Deserción escolar; ¿falta de esperanza?

¿Cómo es posible que de cada diez niños que entran al primer grado solo dos terminan con un bachillerato, completando el décimo primer año de educación formal que se ofrece en Costa Rica?
Para un país que se enorgullece por su nivel cultural educativo, y que ha logrado su competitividad relativa a nivel global mucho a merced de tener una población formada y talentosa, estos datos parecen ser insólitos y contraproducentes.
Cuando he comentado esta situación con algunas amistades me han hablado de la llegada de tantos “inmigrantes”. Otros critican la calidad de los docentes, mientras que algunos pocos me dicen que el sistema educativo no tiene suficiente financiamiento para pagar bien a los educadores. Se habla de la necesidad económica de familias que obliga a sus hijos entrar a la fuerza laboral para “ayudar” antes que terminan sus estudios, la influencia de tanta televisión y el ambiente cultural familiar, el currículo, y de los criminales que rodean los centros educativos como otras de muchas explicaciones de la alta tasa de deserción.
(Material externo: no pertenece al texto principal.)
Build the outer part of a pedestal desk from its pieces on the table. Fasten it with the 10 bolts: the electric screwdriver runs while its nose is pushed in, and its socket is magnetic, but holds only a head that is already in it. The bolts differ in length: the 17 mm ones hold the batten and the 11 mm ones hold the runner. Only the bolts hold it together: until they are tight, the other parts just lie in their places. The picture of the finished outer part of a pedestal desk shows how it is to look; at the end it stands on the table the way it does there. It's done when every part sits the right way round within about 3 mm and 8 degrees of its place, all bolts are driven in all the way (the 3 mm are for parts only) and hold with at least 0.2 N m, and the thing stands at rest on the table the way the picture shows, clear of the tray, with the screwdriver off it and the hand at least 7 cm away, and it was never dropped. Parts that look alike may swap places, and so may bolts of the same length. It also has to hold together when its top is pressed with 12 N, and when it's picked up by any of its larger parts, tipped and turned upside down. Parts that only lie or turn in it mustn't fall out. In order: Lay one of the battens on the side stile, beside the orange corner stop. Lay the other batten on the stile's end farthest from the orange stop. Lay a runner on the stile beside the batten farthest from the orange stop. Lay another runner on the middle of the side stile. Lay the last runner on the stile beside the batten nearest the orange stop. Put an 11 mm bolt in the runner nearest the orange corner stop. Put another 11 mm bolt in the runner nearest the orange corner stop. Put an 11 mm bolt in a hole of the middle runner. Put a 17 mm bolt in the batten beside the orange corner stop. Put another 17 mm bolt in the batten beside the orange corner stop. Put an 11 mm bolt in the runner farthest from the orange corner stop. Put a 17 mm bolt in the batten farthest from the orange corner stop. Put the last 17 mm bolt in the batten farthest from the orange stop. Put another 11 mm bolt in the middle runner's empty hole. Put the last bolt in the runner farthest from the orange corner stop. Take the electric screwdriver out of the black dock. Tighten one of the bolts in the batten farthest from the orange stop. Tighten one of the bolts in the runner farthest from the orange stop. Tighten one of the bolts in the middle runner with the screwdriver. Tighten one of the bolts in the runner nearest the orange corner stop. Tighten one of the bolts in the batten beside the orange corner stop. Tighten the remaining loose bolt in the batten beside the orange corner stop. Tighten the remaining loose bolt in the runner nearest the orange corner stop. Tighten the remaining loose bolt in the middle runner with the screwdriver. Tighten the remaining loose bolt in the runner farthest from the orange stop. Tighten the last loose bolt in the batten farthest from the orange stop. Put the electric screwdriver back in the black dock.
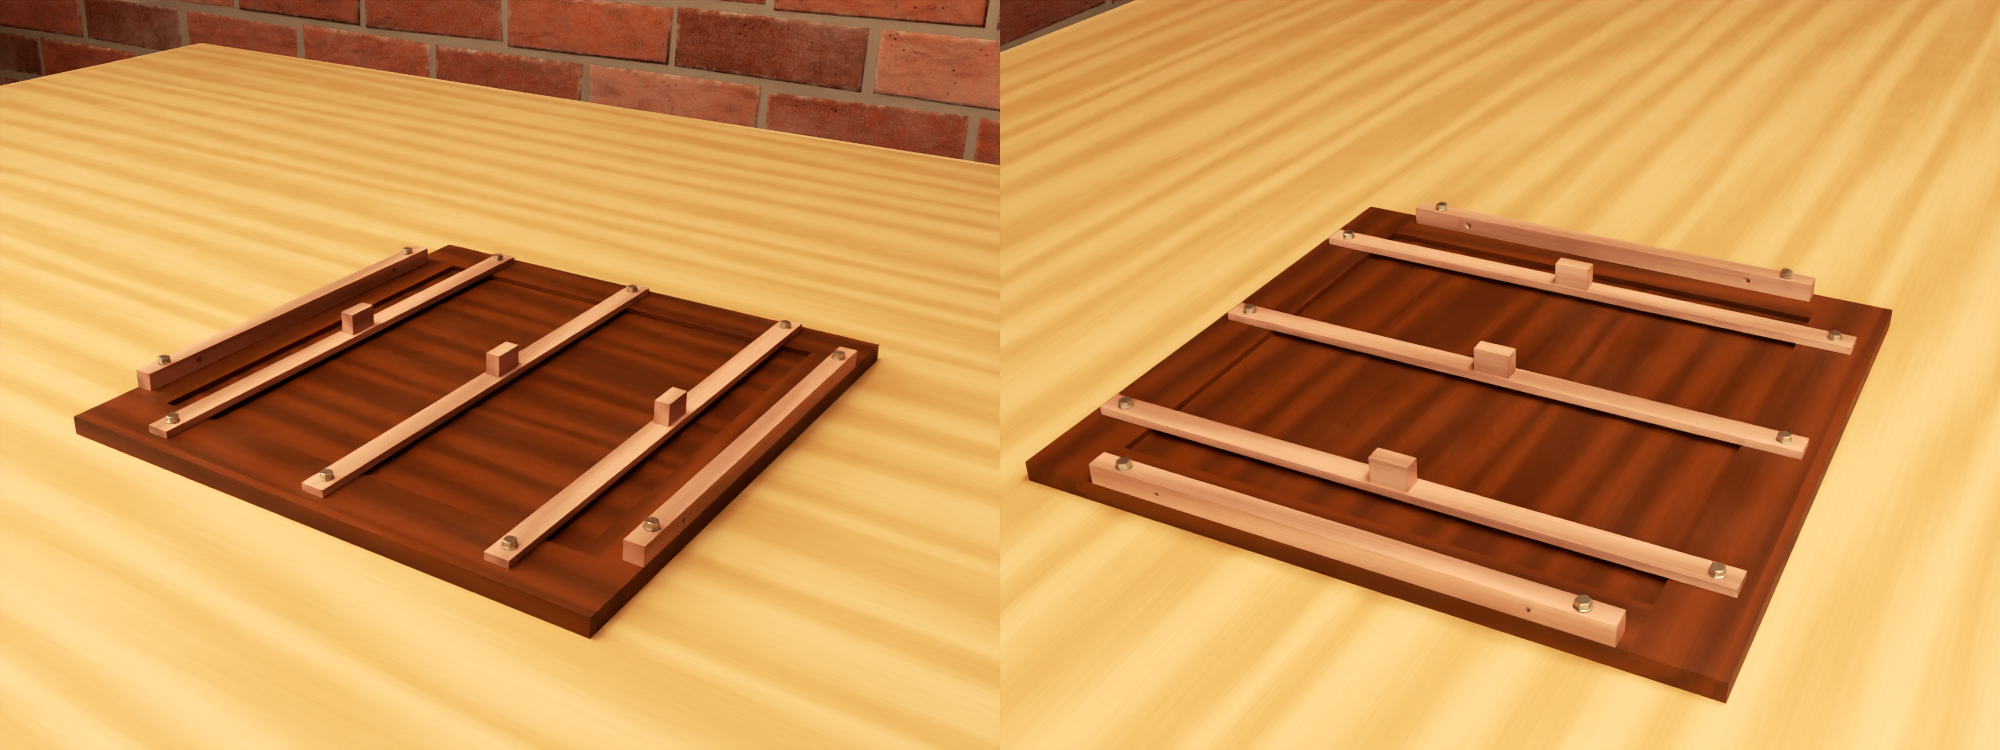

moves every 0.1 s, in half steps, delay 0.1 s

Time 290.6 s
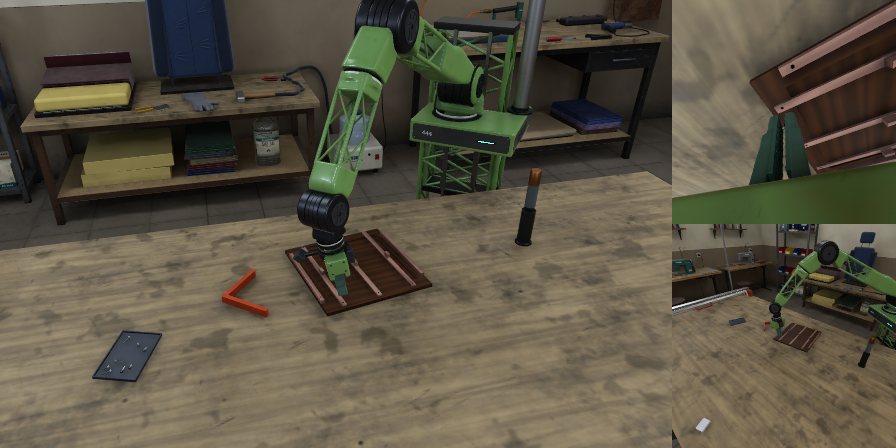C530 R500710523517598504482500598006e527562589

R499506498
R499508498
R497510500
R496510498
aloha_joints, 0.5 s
Los científicos de Gallup han hecho estudios en varias naciones y han llegado a la conclusión de que los jóvenes desertan cuando no logran mentalmente proyectarse al futuro, cuando no tienen la “esperanza” de que con sus esfuerzos en sus estudios puedan lograr una mejor vida. No pueden visualizarse como adultos, funcionando en una ocupación o profesión que les permite lograr una semblanza de prosperidad. Según la Gallup, si un niño tiene esperanza, se esfuerza y estudia. Si no la tiene, no solo deja de estudiar, sino también pudiera perder interés en la vida misma. Usar drogas, mutilar el cuerpo, y en casos extremos, suicidarse, todos aparecen mano en mano con el abandono de las clases. La deserción es síntoma, más que causa, de una situación donde los niños carecen de ilusiones sobre sus futuros.
Se puede reformar el currículo, mejorar la capacidad de los docentes, construir escuelas, dar becas, y equipar laboratorios y bibliotecas, pero si los educandos no ostentan optimismo con sus vidas, seguirá el problema, uno que está afectando a muchos países incluso de los que se denominan de “primer mundo”.
Se necesita inyectar desde los primeros años de primaria información sobre carreras y oportunidades que estarían abiertos a estos niños “cuando terminan sus estudios”. Padres de familia, educadores, mentores, tienen que conversar con ellos de la vida que les espera si se esfuerzan. Suena fácil, pero si el niño vive en un hogar de pocos recursos, donde los adultos por fuerza se encuentran resignados a una vida con severas limitaciones de todo tipo, y se encuentra frente a docentes cínicos y resentidos, la esperanza tendrá que venir de un pastor o sacerdote o de otro tipo de mentor.
Se debe enfatizar que la falta de esperanza no es exclusiva de los hogares pobres; hay desertores a todos los niveles socioeconómicos. Sin embargo es entre los más necesitados donde más ocurre, dejando como impacto talentos opacados y oportunidades perdidas.